Still, why am I not dead? Why would fate spare me?
They want to know if I want visitors, and I do. There’s a commotion at the door. One of the nurses is trying to enforce a rule about two at a time, but Packard’s having none of it. The next thing I know, everyone’s crowding in: Shelby, Carter, Vesuvius, Simon, Helmut.
Dad wears a surgical mask. I don’t blame him; hospitals are the most bacteria-laden environments on the planet.
Packard’s hair is mussed, and he looks tired. Happy. “We’re going to break you out of here,” he says.

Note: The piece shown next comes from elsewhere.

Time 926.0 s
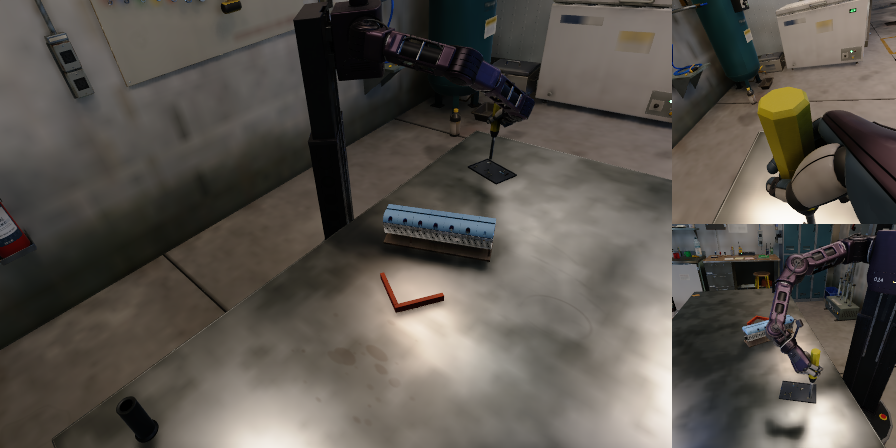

I spy Fawna, in her usual outrageous outfit.
“Fawna! I thought I would…you know…” I don’t want to say it aloud.
“Die?” Simon snorts. “It didn’t come true, Justine, isn’t that a shocker?”
Fawna flings a hand at him, like he’s an insignificant bug. “It has nothing to do with true or not true.” She draws nearer to me, pretty lips parted. “The one for whom the fate was cast was not you.”
“Huh?” I ask.
“Fate was made to be fucked with,” Simon says. “I think that’s what Hello Kitty Visigoth here means.”
Fawna crosses her arms, pointedly ignoring Simon. “You yourself changed, Justine. When the one who is to have the destiny changes in a profound way, the psychophysics of that person’s fate is forever changed. You transformed so much, so
essentially
, that the fate no longer applied. You are no longer that one.”
“Plain as day to
me
she’s different,” Dad says. “This prophecy, now—I certainly would’ve liked to have been informed about this prophecy.”